There is suddenly a lot of panic over the number of ventilators available in Australia. Likely provoked by headlines around the world proclaiming there are not enough. But is this really the only thing we need to be worrying about?
It may be that people who ‘miss out’ on a ventilator would not have benefited from it — or may not have wanted it in the first place.
The overwhelming focus on the number of ventilators provokes fear as it conjures images of the frail and elderly being forgotten and forced to die alone.
But it doesn’t have to be like this if we ensure national availability of palliative care and advance care planning.
Last week the median age of the Australians who died from COVID-19 was 81 years. A Chinese study has shown that older age is the greatest risk factor for developing respiratory failure and death. Nearly half of the patients who died in Italy had three or more comorbidities, such as hypertension and diabetes. Generally speaking, those who are most effected by COVID-19 also seem to be those who would be the least likely to survive an ICU admission for any reason.
Facing an extraordinary humanitarian and resource crisis, Italian doctors spoke out about rejecting people from ICU based on “potential survival”. Another has said “[Who lives and who dies] is decided by age and by the [patient’s] health conditions. This is how it is in a war.”
These solemn declarations give the impression that those deemed ‘unworthy’ will be left uncared for. It implies that we cannot do everything for everyone and so must do nothing for others.
But this is wrong. Too often doctors speak of there being “nothing left to do” but there is always the opportunity to relieve suffering. We must ensure that palliative care is available for those Australians who would not benefit from a ventilator or who do not wish to be ventilated. Palliative care is well equipped to treat these patients.
Nonetheless, in the best of times, let along during a pandemic, palliative medicine is easily overlooked. Unbelievably, Australians over 80 years of age, dying from non-malignant disease, such as respiratory failure, are currently the least likely to receive palliative care — partly due to a lack of referral.
But it is not just the medical fraternity who need reminding about palliative care.
There has never been a more pertinent time for all Australians to consider what type of medical care they are — and are not — willing to endure.
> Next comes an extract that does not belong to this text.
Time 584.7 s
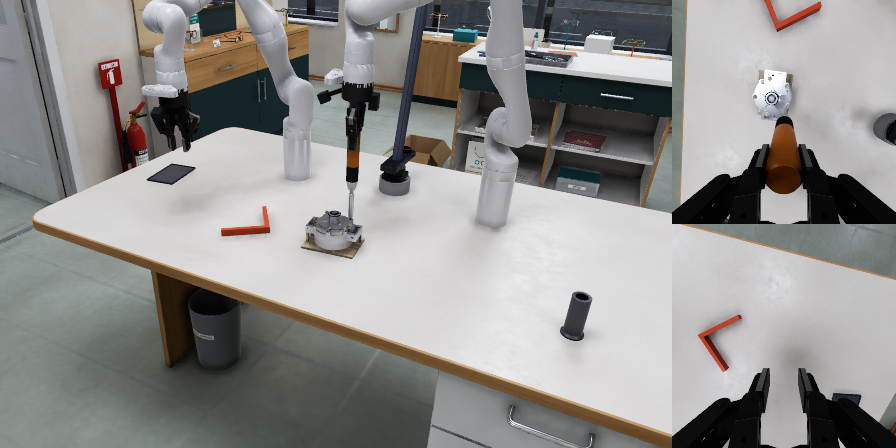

Many self-actualised 80-year-olds view pneumonia as “an old friend” and upon its arrival entrust me to ensure their dignity and not send them to the cold clinical ICU to suffer a drawn out death. This is an advance care directive.
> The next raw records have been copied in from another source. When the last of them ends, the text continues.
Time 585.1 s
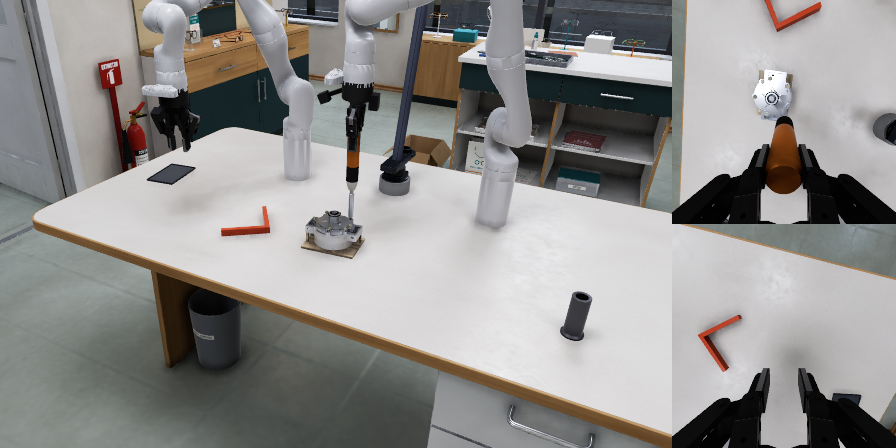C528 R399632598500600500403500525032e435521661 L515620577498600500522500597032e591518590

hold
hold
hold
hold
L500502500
In an Australian audit of 2,285 patients over 65 years of age, across six states and territories, less than 30% had an advance care directive indicating a person’s preference for care. Even in aged care facilities, less than 50% of residents have a care directive indicating whether, for example — they want to be transferred to the emergency department, be resuscitated or what consequences of medical treatment they would consider unbearable. This is despite evidence demonstrating that advance care directives promote autonomy.
If we don’t ask, we won’t know how people wish to be cared for if their lives are threatened.
The current lack of integrated access to palliative care and responsible advance care planning is something we need to be worrying about. Many older Australians will forgo a ventilator but we will only know this if we ask and if we reassure them that they will always be cared for — ventilated or not.
Dr Jessica Borbasi is a medical doctor and research associate at The Centre for Independent Studies. She is the author of the research report ‘Life Before Death: Improving Palliative Care for Older Australians.’